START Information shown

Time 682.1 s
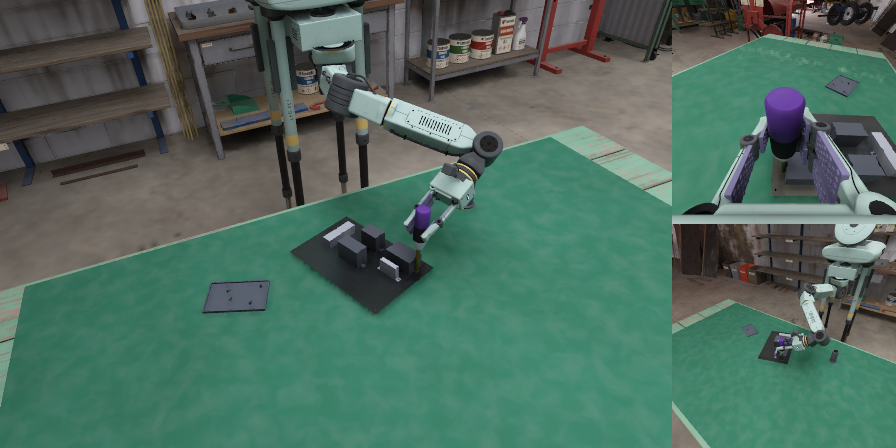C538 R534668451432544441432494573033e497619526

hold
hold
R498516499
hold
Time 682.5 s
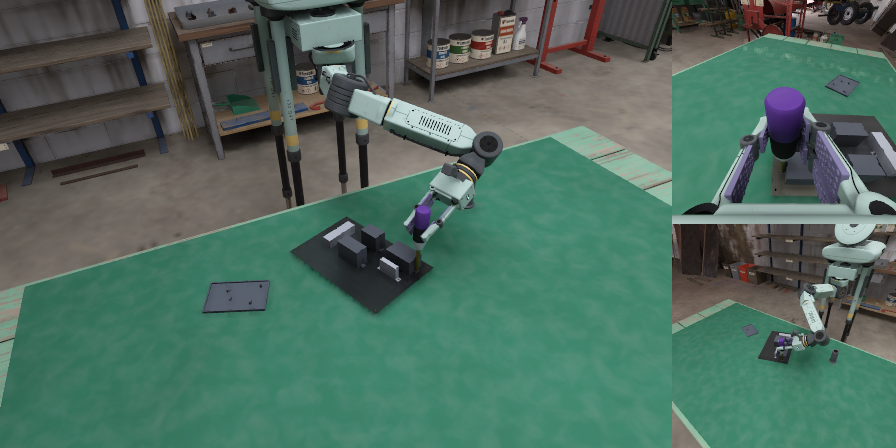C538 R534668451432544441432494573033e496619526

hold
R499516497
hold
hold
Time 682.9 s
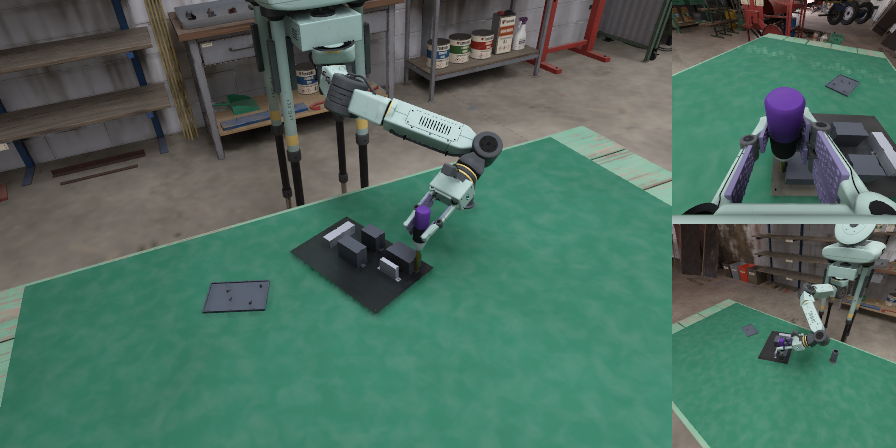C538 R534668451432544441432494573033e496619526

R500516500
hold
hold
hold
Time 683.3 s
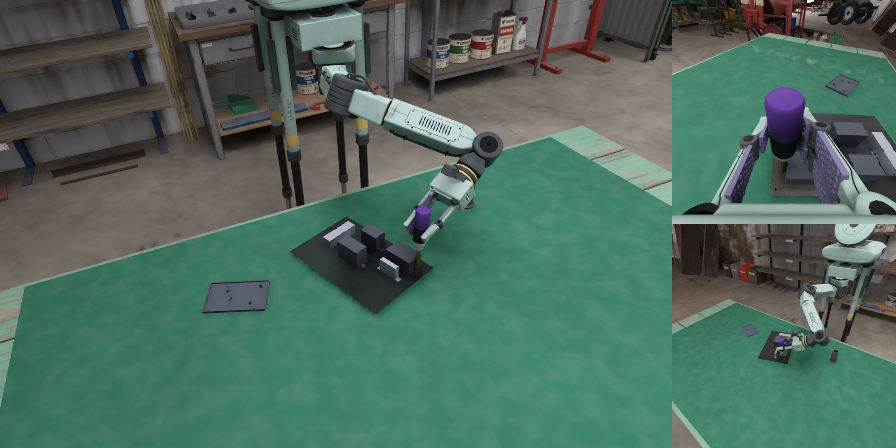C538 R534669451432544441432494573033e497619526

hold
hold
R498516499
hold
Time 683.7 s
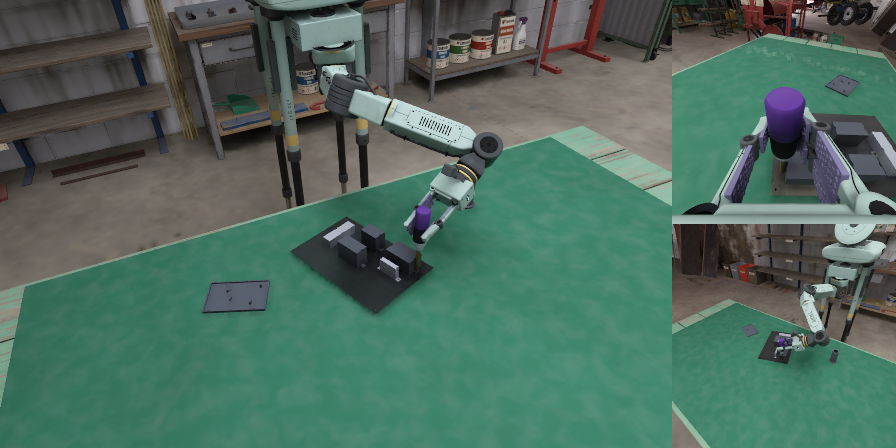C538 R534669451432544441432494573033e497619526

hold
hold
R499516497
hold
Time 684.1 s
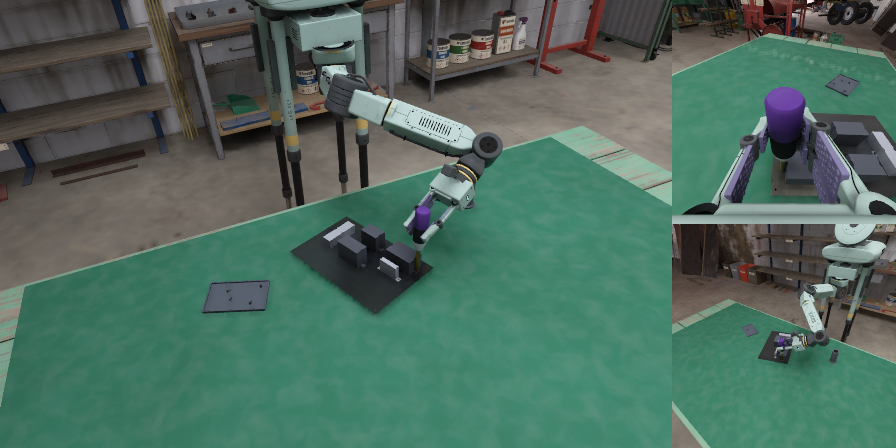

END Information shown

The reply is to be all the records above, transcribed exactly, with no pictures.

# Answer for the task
Time 682.1 s
C538 R534668451432544441432494573033e497619526

hold
hold
R498516499
hold
Time 682.5 s
C538 R534668451432544441432494573033e496619526

hold
R499516497
hold
hold
Time 682.9 s
C538 R534668451432544441432494573033e496619526

R500516500
hold
hold
hold
Time 683.3 s
C538 R534669451432544441432494573033e497619526

hold
hold
R498516499
hold
Time 683.7 s
C538 R534669451432544441432494573033e497619526

hold
hold
R499516497
hold
Time 684.1 s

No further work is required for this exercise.